India is at risk of a supply and demand mismatch for solar equipment if domestic PV manufacturers are unable to meet the quantity and quality required by project developers, Fitch Solutions has warned.
With new duties due to come into effect from 1 April 2022 and policies on solar equipment imports becoming stricter, domestic manufacturers will need to accelerate their manufacturing quantity and product quality, the consultancy said in a new report.
India removed its safeguard duty on solar cells and modules from markets including China and Malaysia last July, meaning the country currently has no tax duties on solar equipment. However, this will change in April, when a basic customs duty of 25% for solar cells and 40% for modules will be introduced, providing a boost for domestic manufacturers.
“While this is largely a positive step to spur the development of solar manufacturing capabilities in India, the market might not be ready for such an aggressive push yet,” Fitch said.
The consultancy said it believes that the government’s upcoming tax duties and ban on imports of certain solar equipment will be met with more opposition as domestic manufacturing “will not be ready for an aggressive push”.
Solar deployment in India has been historically dependent on solar imports from China, Malaysia, Thailand and Vietnam, which have all had duties imposed on their module and cell imports in recent years.

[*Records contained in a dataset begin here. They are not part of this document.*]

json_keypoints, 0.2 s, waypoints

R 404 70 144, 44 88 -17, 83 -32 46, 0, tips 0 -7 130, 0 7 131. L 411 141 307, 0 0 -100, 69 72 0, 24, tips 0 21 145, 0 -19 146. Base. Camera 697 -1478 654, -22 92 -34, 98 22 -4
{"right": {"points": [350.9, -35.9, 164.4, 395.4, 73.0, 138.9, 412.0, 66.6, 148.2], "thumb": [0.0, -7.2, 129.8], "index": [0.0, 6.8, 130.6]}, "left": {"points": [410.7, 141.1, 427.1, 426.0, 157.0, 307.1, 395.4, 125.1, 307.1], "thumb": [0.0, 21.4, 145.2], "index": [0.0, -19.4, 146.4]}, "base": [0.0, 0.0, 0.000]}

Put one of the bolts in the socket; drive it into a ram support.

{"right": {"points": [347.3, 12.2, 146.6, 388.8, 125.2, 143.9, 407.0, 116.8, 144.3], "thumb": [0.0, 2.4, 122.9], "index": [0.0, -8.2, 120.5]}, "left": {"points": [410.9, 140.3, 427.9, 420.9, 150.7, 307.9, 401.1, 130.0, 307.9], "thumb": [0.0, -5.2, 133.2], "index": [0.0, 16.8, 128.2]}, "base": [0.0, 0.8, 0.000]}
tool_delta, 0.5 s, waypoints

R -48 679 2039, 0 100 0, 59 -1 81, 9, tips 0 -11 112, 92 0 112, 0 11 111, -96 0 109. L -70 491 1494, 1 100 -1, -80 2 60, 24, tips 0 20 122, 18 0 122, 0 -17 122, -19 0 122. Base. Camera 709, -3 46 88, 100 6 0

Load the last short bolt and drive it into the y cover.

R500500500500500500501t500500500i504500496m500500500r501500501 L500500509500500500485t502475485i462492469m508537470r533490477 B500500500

Despite these taxes, project developers have continued to choose the imported equipment “due to a belief that imported panels are better in quality”, Fitch said.

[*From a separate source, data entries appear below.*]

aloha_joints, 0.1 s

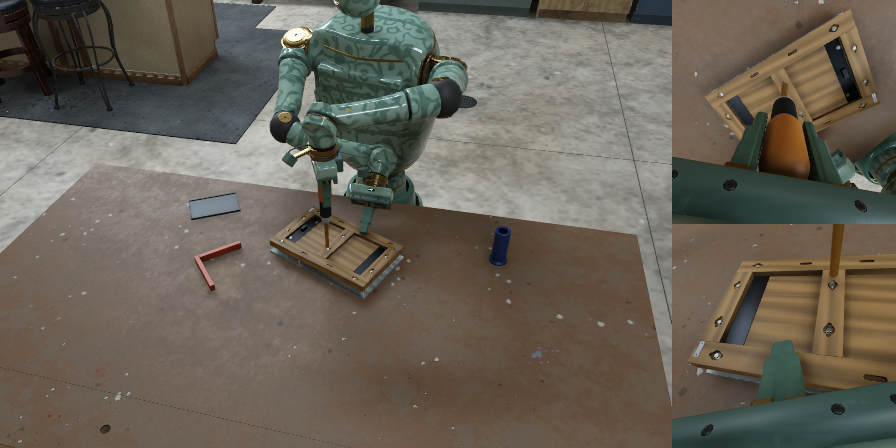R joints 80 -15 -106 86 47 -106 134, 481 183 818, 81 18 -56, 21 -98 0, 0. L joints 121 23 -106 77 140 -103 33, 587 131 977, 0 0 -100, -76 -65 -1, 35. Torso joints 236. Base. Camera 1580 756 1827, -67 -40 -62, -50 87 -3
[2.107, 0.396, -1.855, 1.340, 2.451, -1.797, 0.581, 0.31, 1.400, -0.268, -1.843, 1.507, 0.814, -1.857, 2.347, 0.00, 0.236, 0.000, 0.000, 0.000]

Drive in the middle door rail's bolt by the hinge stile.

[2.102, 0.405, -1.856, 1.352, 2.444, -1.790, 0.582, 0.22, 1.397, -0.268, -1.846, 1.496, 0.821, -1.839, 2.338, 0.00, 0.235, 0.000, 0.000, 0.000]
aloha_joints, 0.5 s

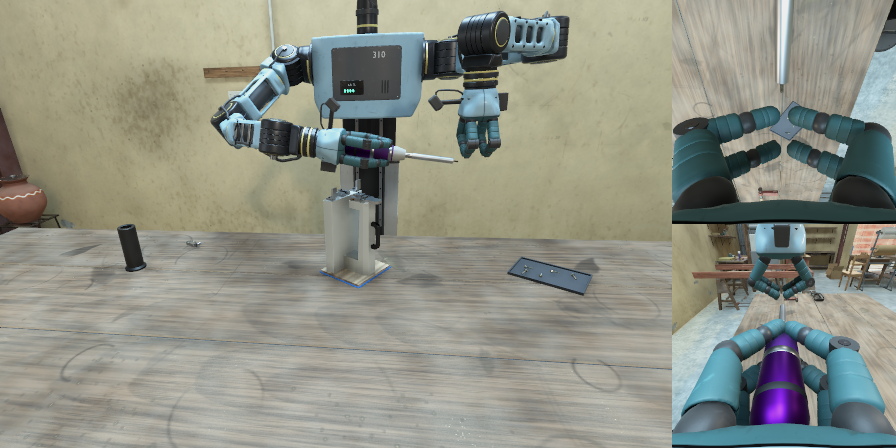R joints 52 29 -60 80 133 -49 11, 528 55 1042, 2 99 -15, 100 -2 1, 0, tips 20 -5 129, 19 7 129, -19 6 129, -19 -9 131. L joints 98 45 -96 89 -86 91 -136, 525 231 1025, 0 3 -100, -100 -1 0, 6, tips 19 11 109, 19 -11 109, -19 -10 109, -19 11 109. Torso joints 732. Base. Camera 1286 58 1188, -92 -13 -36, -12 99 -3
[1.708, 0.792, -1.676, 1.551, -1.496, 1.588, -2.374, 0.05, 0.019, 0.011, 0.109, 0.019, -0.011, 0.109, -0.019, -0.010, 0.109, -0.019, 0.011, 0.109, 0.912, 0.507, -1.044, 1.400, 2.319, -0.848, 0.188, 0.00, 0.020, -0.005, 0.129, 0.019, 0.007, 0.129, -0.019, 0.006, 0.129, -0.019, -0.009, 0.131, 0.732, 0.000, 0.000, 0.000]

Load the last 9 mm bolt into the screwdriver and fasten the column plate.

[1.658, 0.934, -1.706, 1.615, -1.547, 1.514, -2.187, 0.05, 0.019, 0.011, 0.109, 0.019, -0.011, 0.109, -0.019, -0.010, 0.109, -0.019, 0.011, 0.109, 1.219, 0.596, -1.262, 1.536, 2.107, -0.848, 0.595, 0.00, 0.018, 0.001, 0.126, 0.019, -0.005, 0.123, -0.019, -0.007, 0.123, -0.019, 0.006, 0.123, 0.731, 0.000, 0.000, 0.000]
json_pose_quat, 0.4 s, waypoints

Last year India imported more than 80% of its solar cells (unassembled) from China, amounting to around 604 million units. It remains to be seen whether domestic manufacturers can match this amount, according to Fitch.
As of November, India’s annual module manufacturing capacity was 8.8GW, while cell manufacturing capacity stood at 2.5GW.
As part of efforts to boost reduce the country’s reliance on foreign PV equipment imports, the government is carrying out a production-linked incentive (PLI) scheme to support companies that set up integrated solar manufacturing plants.
Having been heavily oversubscribed – 18 bidders submitted 54.8GW of applications – the PLI programme is set to be expanded, with a petition to sanction additional funds approved in principle by the government, minister of new and renewable energy, RK Singh, said in November.
Despite a potential lack of domestic manufacturing capacity, Fitch said the upcoming import duties will reduce India’s vulnerability to supply chain disruptions and subsequent project delays. Additionally, the Ministry of New and Renewable Energy is said to have set in place quality assurance processes for solar manufacturing to ensure that domestic solar panels meet quality standards set by the International Electrotechnical Commission.
In terms of solar deployment, Fitch said the market has been boosted by favourable responses to recent tenders and strong interest from project developers, with the consultancy forecasting solar power capacity to increase by an annual average of 11% from 59GW in 2022 to 140GW in 2031.